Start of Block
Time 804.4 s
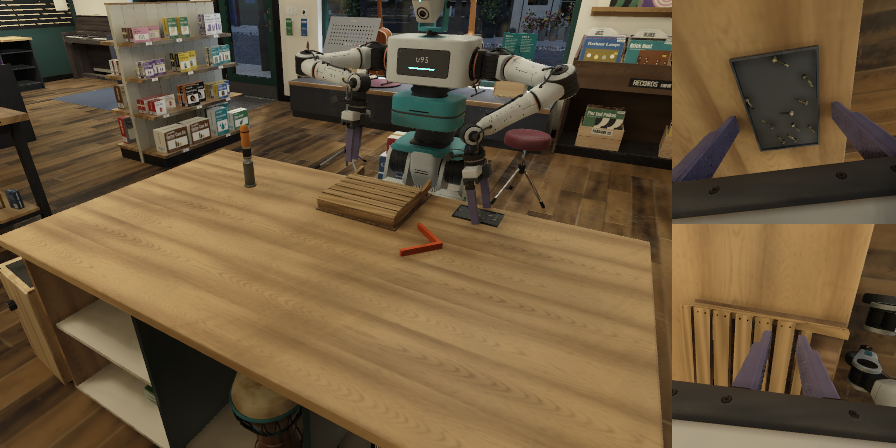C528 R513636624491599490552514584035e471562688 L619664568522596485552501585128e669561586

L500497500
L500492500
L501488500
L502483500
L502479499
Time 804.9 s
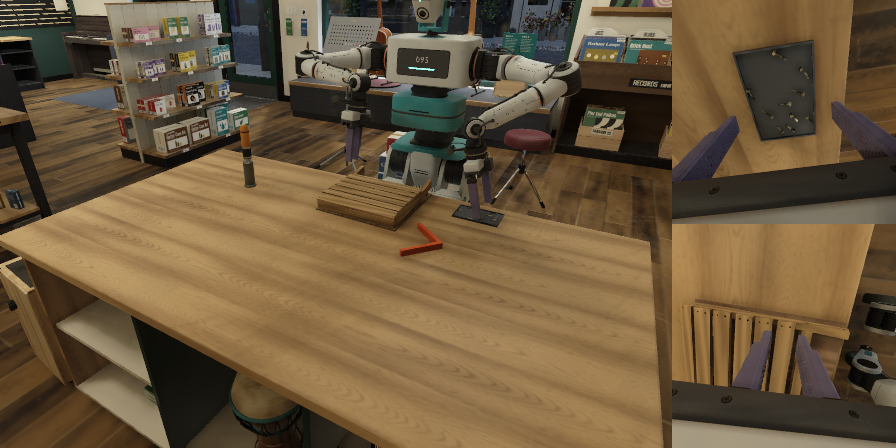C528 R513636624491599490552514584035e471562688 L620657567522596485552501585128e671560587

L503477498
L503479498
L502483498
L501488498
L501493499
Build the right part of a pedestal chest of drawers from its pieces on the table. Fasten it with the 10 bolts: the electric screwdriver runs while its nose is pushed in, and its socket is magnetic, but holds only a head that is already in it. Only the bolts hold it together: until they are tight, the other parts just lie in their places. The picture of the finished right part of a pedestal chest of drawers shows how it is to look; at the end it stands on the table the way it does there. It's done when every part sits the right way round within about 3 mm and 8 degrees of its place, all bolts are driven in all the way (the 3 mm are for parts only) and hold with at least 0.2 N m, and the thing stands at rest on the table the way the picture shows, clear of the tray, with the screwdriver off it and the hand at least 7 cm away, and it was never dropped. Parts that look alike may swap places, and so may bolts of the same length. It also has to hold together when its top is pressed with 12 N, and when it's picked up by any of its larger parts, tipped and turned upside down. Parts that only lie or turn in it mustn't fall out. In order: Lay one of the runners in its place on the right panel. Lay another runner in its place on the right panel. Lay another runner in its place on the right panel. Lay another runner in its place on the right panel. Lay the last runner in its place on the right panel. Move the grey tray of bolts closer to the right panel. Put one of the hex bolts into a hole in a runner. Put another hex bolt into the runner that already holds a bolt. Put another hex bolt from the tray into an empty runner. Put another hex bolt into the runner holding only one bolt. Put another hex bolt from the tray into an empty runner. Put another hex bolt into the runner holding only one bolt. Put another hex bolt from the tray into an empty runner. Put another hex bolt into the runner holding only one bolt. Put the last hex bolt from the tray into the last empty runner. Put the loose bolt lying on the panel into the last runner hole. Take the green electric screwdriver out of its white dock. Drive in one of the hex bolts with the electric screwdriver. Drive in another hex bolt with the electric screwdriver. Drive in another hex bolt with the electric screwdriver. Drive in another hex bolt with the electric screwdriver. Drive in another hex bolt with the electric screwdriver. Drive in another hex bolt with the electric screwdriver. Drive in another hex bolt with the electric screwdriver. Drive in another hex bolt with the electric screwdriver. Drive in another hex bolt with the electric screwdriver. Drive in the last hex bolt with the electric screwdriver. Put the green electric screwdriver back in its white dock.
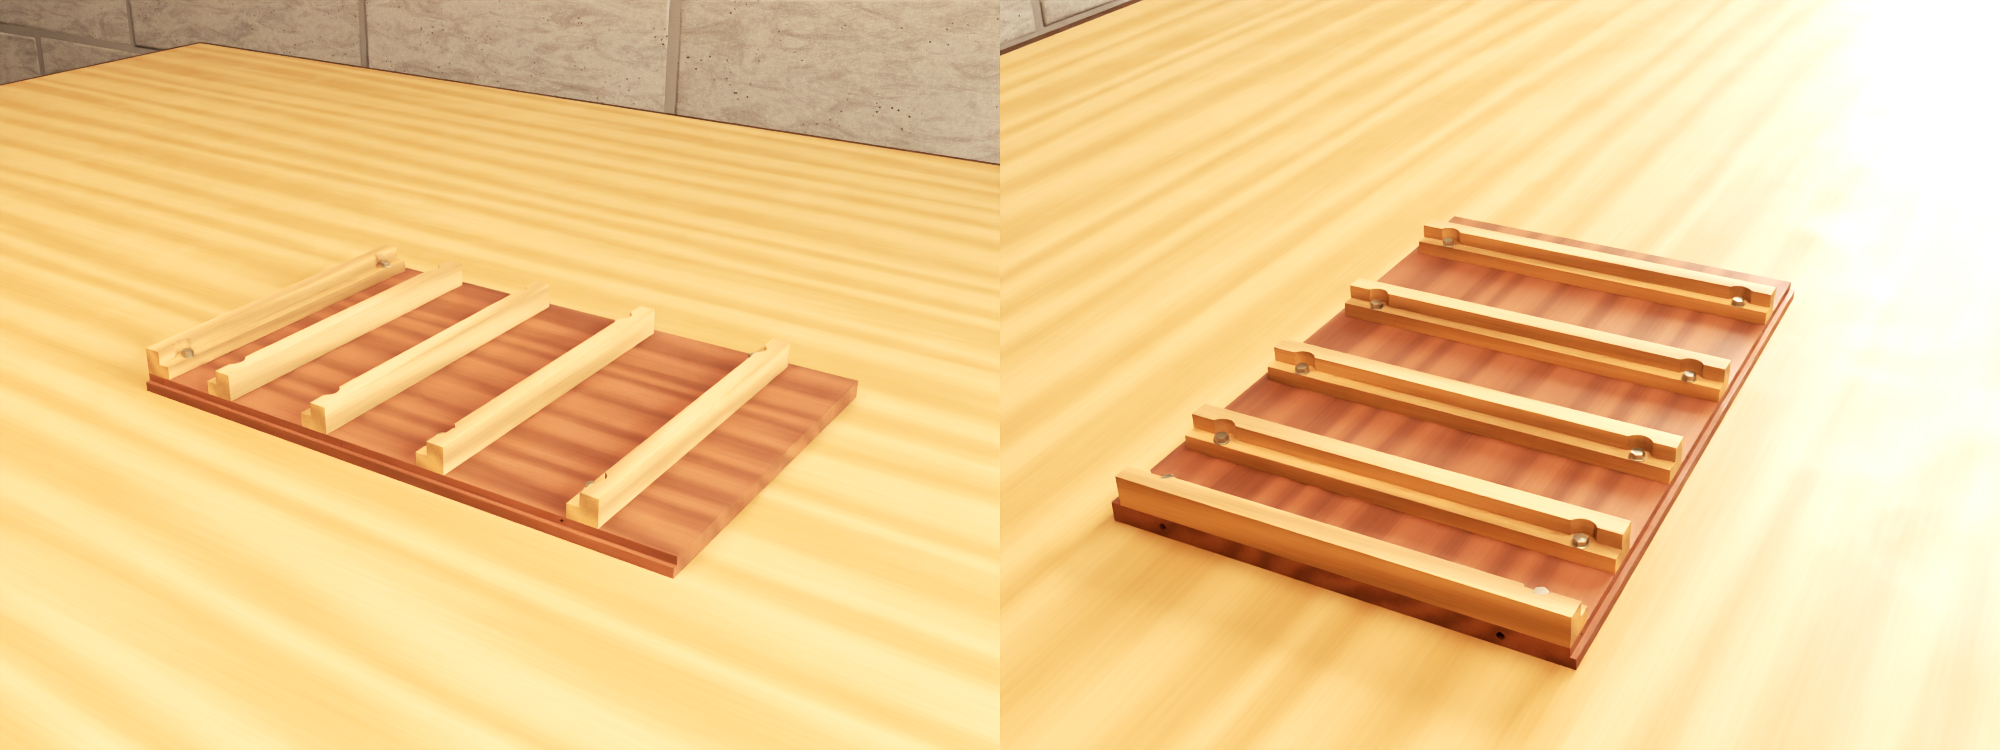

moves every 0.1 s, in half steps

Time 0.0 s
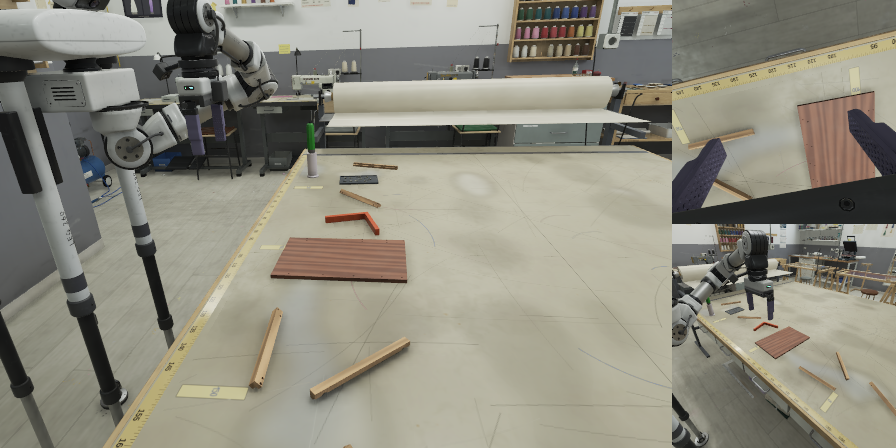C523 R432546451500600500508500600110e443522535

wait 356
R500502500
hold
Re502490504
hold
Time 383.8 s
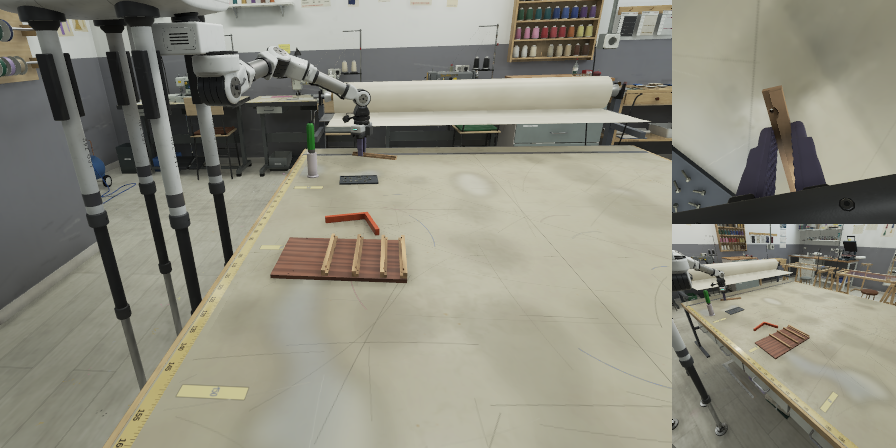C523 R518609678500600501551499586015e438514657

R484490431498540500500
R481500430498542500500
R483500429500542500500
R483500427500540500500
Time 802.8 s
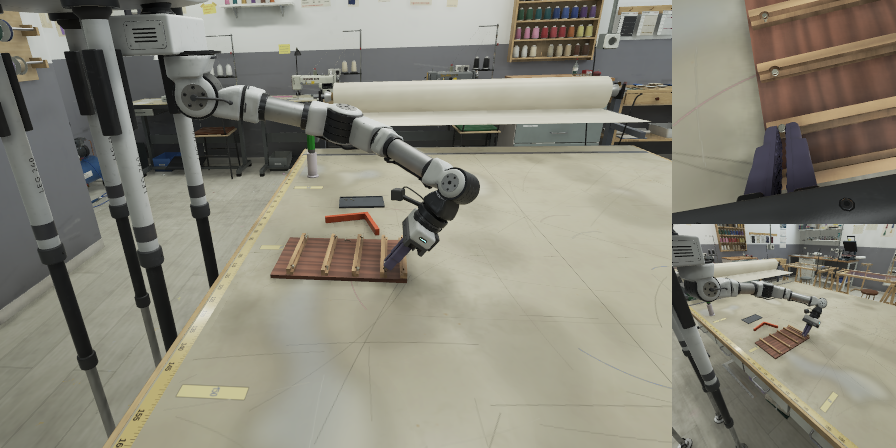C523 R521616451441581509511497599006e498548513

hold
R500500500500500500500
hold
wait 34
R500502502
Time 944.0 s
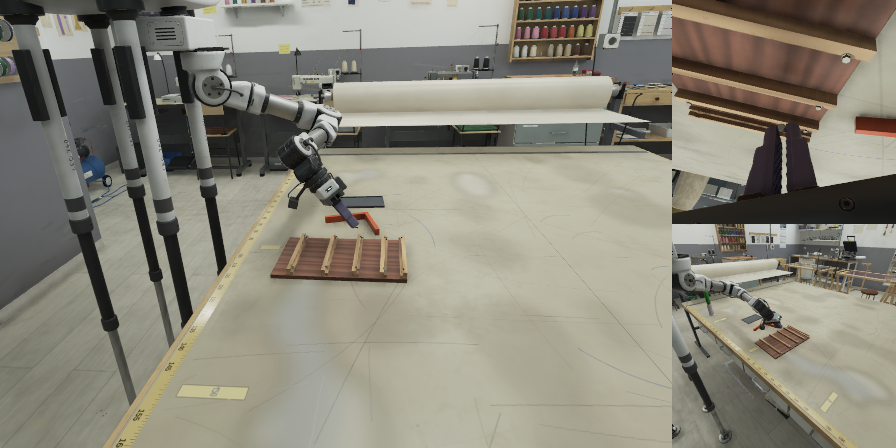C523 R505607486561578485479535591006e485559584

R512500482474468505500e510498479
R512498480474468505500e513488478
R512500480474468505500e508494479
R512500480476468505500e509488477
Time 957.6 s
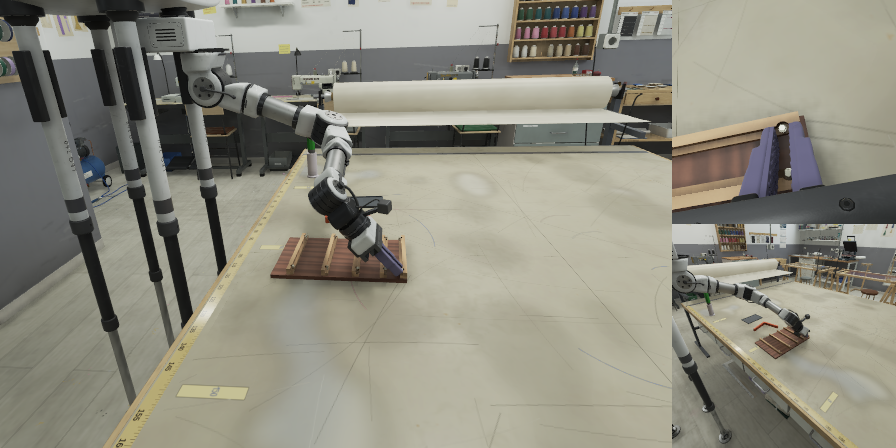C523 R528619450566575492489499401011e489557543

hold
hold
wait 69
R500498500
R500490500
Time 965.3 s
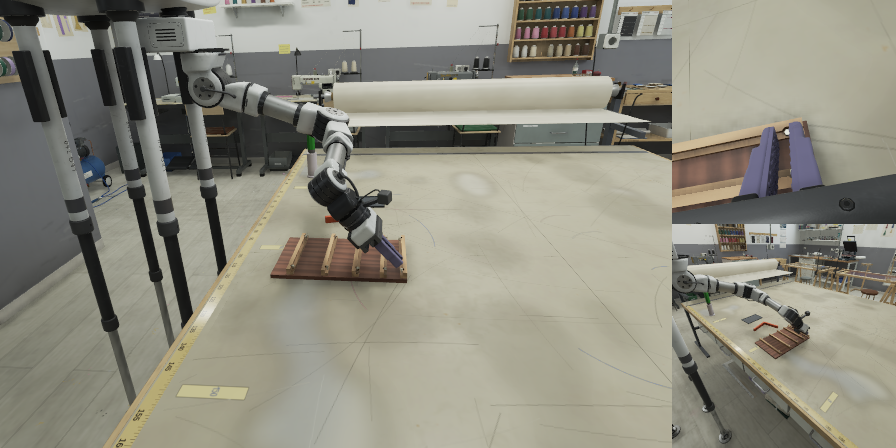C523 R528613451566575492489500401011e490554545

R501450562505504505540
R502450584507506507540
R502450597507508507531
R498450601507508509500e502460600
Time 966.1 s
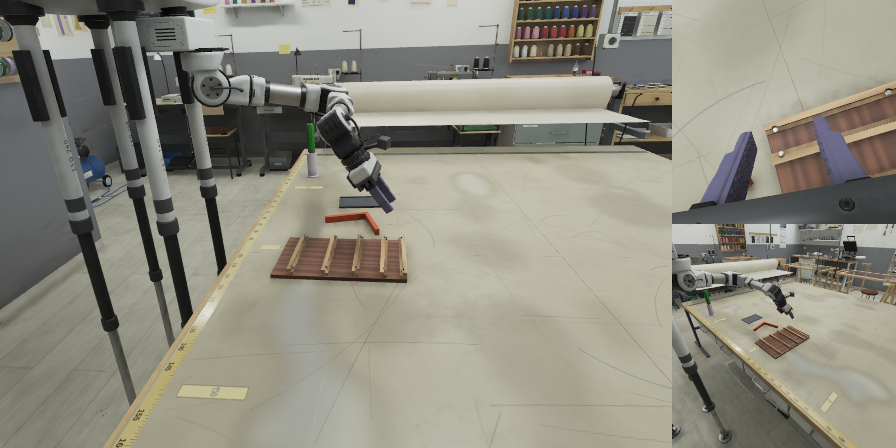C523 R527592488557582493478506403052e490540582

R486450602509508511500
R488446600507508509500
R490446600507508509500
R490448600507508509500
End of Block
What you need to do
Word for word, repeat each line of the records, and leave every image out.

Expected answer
Time 804.4 s
C528 R513636624491599490552514584035e471562688 L619664568522596485552501585128e669561586

L500497500
L500492500
L501488500
L502483500
L502479499
Time 804.9 s
C528 R513636624491599490552514584035e471562688 L620657567522596485552501585128e671560587

L503477498
L503479498
L502483498
L501488498
L501493499
Build the right part of a pedestal chest of drawers from its pieces on the table. Fasten it with the 10 bolts: the electric screwdriver runs while its nose is pushed in, and its socket is magnetic, but holds only a head that is already in it. Only the bolts hold it together: until they are tight, the other parts just lie in their places. The picture of the finished right part of a pedestal chest of drawers shows how it is to look; at the end it stands on the table the way it does there. It's done when every part sits the right way round within about 3 mm and 8 degrees of its place, all bolts are driven in all the way (the 3 mm are for parts only) and hold with at least 0.2 N m, and the thing stands at rest on the table the way the picture shows, clear of the tray, with the screwdriver off it and the hand at least 7 cm away, and it was never dropped. Parts that look alike may swap places, and so may bolts of the same length. It also has to hold together when its top is pressed with 12 N, and when it's picked up by any of its larger parts, tipped and turned upside down. Parts that only lie or turn in it mustn't fall out. In order: Lay one of the runners in its place on the right panel. Lay another runner in its place on the right panel. Lay another runner in its place on the right panel. Lay another runner in its place on the right panel. Lay the last runner in its place on the right panel. Move the grey tray of bolts closer to the right panel. Put one of the hex bolts into a hole in a runner. Put another hex bolt into the runner that already holds a bolt. Put another hex bolt from the tray into an empty runner. Put another hex bolt into the runner holding only one bolt. Put another hex bolt from the tray into an empty runner. Put another hex bolt into the runner holding only one bolt. Put another hex bolt from the tray into an empty runner. Put another hex bolt into the runner holding only one bolt. Put the last hex bolt from the tray into the last empty runner. Put the loose bolt lying on the panel into the last runner hole. Take the green electric screwdriver out of its white dock. Drive in one of the hex bolts with the electric screwdriver. Drive in another hex bolt with the electric screwdriver. Drive in another hex bolt with the electric screwdriver. Drive in another hex bolt with the electric screwdriver. Drive in another hex bolt with the electric screwdriver. Drive in another hex bolt with the electric screwdriver. Drive in another hex bolt with the electric screwdriver. Drive in another hex bolt with the electric screwdriver. Drive in another hex bolt with the electric screwdriver. Drive in the last hex bolt with the electric screwdriver. Put the green electric screwdriver back in its white dock.

moves every 0.1 s, in half steps

Time 0.0 s
C523 R432546451500600500508500600110e443522535

wait 356
R500502500
hold
Re502490504
hold
Time 383.8 s
C523 R518609678500600501551499586015e438514657

R484490431498540500500
R481500430498542500500
R483500429500542500500
R483500427500540500500
Time 802.8 s
C523 R521616451441581509511497599006e498548513

hold
R500500500500500500500
hold
wait 34
R500502502
Time 944.0 s
C523 R505607486561578485479535591006e485559584

R512500482474468505500e510498479
R512498480474468505500e513488478
R512500480474468505500e508494479
R512500480476468505500e509488477
Time 957.6 s
C523 R528619450566575492489499401011e489557543

hold
hold
wait 69
R500498500
R500490500
Time 965.3 s
C523 R528613451566575492489500401011e490554545

R501450562505504505540
R502450584507506507540
R502450597507508507531
R498450601507508509500e502460600
Time 966.1 s
C523 R527592488557582493478506403052e490540582

R486450602509508511500
R488446600507508509500
R490446600507508509500
R490448600507508509500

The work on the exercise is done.